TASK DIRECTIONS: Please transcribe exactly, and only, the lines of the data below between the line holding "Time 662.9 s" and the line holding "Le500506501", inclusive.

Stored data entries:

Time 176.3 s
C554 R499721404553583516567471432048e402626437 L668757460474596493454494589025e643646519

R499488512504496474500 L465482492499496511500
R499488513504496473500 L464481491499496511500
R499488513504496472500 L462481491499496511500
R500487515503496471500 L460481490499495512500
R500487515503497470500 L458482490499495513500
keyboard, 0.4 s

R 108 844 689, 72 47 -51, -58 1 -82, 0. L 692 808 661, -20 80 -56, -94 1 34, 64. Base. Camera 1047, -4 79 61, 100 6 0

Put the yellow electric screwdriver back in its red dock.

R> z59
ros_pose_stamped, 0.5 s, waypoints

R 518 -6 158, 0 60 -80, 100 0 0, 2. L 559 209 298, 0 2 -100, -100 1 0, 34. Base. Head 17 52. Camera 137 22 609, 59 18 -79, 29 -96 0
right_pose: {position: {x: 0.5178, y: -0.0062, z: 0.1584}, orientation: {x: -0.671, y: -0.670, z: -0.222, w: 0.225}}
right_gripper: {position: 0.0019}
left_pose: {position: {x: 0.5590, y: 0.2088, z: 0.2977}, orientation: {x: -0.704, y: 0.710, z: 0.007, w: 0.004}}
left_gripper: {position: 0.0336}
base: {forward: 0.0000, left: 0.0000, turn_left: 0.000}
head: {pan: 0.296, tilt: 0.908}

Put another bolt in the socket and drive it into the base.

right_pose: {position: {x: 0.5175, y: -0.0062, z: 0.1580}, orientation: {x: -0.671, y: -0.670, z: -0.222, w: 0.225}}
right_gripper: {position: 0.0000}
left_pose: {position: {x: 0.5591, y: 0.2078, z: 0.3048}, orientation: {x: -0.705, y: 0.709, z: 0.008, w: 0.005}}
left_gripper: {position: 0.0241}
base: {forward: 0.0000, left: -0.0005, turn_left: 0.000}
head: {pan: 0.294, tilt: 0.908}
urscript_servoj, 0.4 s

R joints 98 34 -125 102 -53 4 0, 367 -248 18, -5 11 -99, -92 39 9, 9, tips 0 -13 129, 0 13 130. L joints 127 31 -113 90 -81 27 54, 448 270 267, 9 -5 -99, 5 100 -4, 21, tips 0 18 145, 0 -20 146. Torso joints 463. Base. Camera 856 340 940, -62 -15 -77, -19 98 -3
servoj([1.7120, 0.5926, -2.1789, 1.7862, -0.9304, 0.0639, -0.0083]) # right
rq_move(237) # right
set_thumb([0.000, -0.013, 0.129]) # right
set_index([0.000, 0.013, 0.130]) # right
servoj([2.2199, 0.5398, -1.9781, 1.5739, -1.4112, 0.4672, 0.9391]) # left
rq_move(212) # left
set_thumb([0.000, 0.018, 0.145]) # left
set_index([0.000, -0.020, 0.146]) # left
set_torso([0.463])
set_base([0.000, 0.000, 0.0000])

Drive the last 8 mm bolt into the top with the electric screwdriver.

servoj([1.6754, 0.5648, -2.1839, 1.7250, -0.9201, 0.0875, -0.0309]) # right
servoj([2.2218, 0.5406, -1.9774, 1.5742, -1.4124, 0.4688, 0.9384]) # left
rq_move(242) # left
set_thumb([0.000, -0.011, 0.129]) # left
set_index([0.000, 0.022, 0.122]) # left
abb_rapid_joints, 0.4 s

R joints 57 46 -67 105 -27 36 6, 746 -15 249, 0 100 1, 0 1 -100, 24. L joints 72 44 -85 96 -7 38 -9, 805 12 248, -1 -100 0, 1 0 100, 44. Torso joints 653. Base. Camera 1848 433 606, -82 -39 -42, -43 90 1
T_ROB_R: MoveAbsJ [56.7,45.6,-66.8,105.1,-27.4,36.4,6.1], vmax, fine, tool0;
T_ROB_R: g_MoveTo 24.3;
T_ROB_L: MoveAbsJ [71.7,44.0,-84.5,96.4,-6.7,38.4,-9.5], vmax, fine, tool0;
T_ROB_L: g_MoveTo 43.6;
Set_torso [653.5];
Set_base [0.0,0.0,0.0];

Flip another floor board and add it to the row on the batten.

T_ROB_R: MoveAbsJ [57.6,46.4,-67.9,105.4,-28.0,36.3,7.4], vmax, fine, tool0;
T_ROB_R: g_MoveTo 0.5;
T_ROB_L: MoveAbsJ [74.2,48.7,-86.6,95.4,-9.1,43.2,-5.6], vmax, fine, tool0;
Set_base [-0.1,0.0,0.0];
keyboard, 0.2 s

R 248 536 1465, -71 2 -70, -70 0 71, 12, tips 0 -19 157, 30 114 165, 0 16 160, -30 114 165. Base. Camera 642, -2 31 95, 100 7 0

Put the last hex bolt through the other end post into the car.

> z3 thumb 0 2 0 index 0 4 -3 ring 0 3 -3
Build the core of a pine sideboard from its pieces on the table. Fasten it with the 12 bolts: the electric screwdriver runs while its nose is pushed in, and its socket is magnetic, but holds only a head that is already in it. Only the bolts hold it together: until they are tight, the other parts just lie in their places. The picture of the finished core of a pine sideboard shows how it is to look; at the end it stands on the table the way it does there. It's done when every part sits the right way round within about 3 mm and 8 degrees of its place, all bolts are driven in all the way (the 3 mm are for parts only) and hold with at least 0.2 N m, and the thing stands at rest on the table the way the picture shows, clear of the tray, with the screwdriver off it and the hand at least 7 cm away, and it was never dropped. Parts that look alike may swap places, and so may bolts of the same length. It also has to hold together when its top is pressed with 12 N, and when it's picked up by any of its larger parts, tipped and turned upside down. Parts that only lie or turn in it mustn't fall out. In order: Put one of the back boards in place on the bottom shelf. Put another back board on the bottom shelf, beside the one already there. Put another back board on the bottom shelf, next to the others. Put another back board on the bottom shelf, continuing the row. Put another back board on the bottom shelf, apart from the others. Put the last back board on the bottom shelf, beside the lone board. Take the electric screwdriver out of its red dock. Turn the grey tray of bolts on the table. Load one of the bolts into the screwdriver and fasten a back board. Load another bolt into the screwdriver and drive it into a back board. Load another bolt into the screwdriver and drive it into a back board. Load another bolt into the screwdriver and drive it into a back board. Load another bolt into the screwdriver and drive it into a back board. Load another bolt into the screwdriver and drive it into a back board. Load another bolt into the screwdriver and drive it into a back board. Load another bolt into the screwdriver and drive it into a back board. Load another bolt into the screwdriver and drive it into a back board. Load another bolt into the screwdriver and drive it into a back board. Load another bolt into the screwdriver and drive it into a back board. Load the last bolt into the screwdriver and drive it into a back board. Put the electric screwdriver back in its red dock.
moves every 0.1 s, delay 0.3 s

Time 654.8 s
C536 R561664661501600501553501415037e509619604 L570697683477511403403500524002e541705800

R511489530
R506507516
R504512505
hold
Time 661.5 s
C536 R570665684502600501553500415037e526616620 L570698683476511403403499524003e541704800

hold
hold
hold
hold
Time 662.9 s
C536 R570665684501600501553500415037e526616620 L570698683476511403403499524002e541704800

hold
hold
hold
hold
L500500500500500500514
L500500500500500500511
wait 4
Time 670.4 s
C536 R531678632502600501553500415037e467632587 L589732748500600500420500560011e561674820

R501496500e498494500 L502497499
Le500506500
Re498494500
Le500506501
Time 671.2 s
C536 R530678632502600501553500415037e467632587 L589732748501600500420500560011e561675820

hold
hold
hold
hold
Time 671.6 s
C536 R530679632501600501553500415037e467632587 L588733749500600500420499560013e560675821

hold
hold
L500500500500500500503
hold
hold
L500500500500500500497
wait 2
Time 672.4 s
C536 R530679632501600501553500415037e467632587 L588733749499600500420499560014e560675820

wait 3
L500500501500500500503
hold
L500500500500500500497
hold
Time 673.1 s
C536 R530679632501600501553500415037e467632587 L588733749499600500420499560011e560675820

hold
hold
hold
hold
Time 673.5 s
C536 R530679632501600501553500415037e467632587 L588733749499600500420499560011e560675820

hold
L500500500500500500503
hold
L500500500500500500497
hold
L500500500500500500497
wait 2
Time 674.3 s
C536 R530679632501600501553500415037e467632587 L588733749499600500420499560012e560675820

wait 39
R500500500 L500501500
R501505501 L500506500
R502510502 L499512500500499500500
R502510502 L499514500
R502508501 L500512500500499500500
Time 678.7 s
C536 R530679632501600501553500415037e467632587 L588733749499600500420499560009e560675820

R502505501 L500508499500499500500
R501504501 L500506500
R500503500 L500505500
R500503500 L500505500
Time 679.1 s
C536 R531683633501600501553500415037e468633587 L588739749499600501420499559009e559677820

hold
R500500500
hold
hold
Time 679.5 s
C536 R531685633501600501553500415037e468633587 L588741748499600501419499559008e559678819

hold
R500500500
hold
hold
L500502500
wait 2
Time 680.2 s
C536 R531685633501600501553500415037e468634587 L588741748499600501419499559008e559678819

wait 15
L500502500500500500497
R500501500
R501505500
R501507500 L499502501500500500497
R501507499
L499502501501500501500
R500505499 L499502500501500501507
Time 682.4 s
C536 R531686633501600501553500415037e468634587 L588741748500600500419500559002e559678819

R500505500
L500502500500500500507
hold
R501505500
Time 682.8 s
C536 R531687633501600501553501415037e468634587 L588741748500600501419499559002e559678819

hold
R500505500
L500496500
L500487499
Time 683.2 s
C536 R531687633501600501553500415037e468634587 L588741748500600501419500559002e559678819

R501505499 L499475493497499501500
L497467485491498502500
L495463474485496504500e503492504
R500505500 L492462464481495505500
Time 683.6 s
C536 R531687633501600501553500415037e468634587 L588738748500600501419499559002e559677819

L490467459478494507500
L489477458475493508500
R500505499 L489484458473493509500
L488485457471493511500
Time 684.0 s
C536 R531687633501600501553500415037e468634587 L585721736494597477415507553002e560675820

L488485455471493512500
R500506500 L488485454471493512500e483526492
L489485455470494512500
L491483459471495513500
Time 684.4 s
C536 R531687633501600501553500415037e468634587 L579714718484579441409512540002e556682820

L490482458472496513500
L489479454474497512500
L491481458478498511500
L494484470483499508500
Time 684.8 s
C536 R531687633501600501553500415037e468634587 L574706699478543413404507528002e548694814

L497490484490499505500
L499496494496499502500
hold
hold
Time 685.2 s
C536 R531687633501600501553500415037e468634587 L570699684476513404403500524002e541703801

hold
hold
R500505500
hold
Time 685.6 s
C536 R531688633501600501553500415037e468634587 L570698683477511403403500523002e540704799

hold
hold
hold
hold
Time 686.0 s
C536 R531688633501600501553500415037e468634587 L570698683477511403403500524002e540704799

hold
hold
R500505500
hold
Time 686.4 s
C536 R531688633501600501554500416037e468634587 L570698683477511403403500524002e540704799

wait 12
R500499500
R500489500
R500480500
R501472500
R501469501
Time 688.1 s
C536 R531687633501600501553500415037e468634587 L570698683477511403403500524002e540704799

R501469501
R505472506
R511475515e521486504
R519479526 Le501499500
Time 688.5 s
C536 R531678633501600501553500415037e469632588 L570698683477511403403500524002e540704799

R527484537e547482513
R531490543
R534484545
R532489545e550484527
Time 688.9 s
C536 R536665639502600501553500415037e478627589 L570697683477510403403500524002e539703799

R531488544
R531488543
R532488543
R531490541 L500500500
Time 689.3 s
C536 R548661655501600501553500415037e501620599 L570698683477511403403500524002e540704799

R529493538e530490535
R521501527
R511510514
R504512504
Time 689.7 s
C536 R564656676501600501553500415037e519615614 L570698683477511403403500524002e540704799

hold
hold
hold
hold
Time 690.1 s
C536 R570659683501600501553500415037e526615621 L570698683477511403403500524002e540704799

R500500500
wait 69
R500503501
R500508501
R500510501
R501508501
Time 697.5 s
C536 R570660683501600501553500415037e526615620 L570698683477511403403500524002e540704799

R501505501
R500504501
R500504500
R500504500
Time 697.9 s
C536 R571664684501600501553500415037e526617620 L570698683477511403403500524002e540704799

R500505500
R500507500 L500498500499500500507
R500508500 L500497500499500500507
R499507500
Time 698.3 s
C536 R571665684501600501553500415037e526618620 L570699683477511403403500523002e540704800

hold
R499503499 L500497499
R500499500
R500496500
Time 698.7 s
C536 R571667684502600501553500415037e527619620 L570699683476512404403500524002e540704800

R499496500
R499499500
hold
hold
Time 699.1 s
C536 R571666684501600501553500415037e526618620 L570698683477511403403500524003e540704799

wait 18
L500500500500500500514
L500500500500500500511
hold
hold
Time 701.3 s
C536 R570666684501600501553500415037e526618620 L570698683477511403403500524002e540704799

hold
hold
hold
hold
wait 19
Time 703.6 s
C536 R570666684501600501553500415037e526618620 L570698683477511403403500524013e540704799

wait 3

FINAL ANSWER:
Time 662.9 s
C536 R570665684501600501553500415037e526616620 L570698683476511403403499524002e541704800

hold
hold
hold
hold
L500500500500500500514
L500500500500500500511
wait 4
Time 670.4 s
C536 R531678632502600501553500415037e467632587 L589732748500600500420500560011e561674820

R501496500e498494500 L502497499
Le500506500
Re498494500
Le500506501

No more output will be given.